4. Unused mobile phones
Keeping one older phone as an emergency replacement in case you lose your current one is OK. But there’s no need to keep your entire history in mobile phones stored in a drawer. Dispose of it sensibly instead. Picture by incase [clear]
3. Expired food
Yes, food will last beyond the best-before date, but it won’t last forever. Back in the mid-1990s, I helped a friend clean out her freezer and found a frozen packet of cream cheese from 1979. Attack your kitchen cupboards and dispose of anything which is well past the date. That will give you more room for stuff you might actually eat.
2. Broken appliances, toys, furniture, kitchen equipment . . .

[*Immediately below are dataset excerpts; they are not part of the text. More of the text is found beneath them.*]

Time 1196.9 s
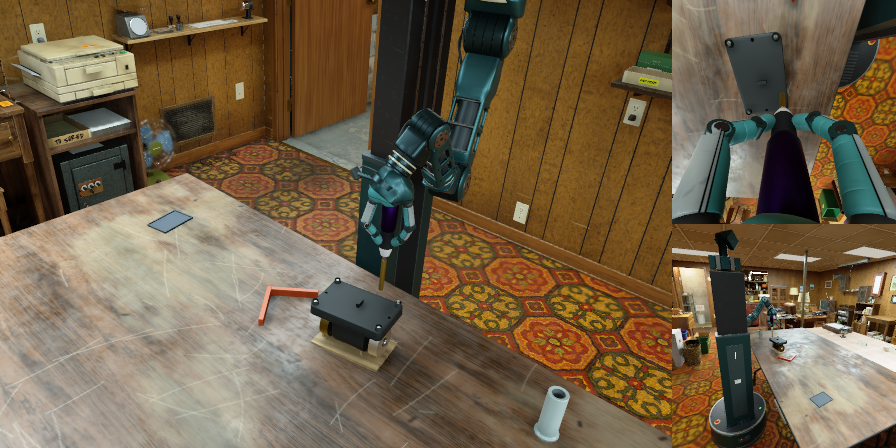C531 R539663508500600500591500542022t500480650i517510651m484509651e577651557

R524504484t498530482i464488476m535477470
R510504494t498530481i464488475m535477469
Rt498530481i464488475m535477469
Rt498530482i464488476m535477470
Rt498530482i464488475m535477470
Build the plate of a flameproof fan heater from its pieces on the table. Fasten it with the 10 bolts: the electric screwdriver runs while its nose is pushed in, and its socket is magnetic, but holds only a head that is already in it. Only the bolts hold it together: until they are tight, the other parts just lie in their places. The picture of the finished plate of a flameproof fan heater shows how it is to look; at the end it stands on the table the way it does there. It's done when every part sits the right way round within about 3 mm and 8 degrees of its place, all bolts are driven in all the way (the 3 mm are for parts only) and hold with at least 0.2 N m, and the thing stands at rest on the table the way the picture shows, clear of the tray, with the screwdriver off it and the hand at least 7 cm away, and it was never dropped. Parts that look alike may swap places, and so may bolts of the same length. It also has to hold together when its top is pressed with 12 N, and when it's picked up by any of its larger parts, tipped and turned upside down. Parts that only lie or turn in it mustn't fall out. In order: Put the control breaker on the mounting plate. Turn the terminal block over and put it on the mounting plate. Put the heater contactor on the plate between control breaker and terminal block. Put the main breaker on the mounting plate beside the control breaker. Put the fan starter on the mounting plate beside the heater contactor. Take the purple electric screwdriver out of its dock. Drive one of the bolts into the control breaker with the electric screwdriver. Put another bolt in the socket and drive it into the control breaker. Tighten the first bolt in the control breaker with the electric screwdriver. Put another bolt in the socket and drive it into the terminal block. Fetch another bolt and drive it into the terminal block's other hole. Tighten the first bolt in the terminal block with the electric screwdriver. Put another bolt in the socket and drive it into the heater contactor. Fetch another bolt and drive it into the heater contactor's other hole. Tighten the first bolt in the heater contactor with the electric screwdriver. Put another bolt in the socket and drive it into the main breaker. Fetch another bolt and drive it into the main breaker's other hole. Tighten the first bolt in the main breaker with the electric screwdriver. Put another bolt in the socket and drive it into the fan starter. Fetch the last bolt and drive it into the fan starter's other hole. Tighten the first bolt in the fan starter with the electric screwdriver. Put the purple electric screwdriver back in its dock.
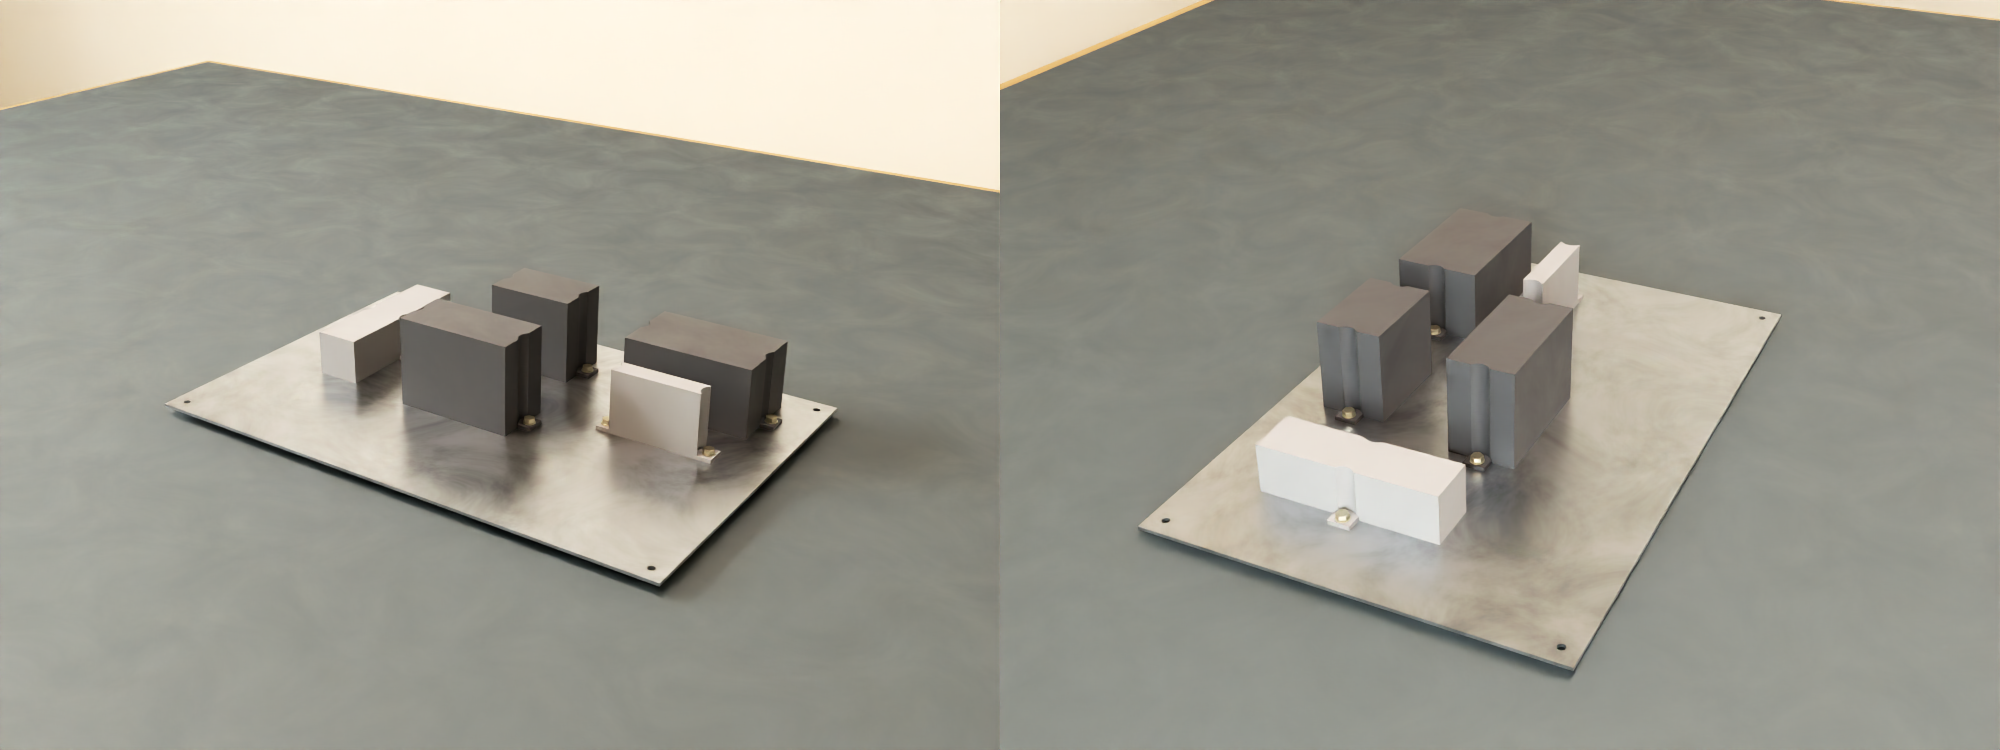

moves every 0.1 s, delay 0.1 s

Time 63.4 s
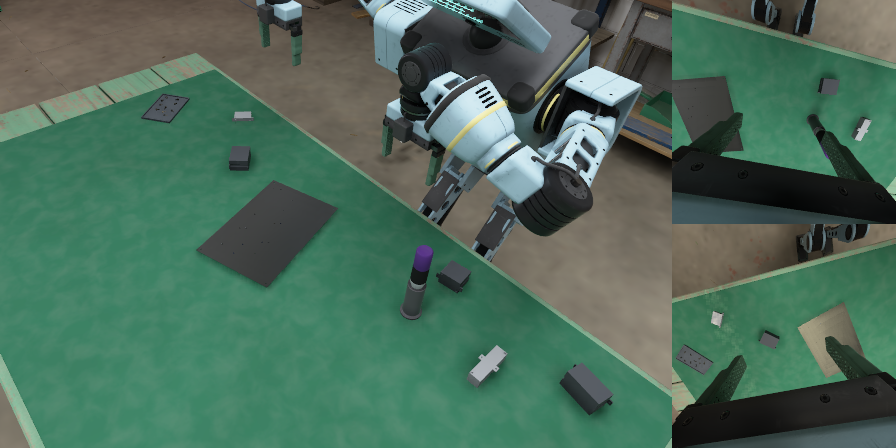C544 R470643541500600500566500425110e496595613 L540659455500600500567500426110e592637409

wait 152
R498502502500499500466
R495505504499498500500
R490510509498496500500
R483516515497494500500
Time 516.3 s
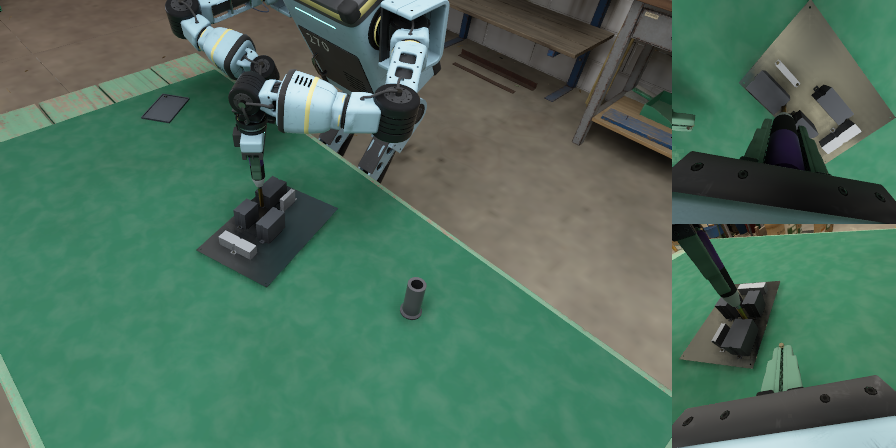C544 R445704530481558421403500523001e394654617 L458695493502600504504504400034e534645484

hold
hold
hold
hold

OK: if you’re the kind of person who constantly builds and repairs things, hanging onto this stuff could make sense. But far more people delude themselves that they will perform those kind of clever reuse tasks than actually perform them. If you can’t remember why you kept it, get rid of it.
1. Old tax records
As we’ve pointed out before, you don’t need to keep tax records any longer than five years after your assessment is issued. Those records can be in digital form, and if that’s the case, there’s not much point in getting rid of them. If you’re hoarding documents more than five years old, keep the assessment, and shred and recycle the rest. (Don’t just chuck them out; the data on tax returns is potentially very handy for identity theft.)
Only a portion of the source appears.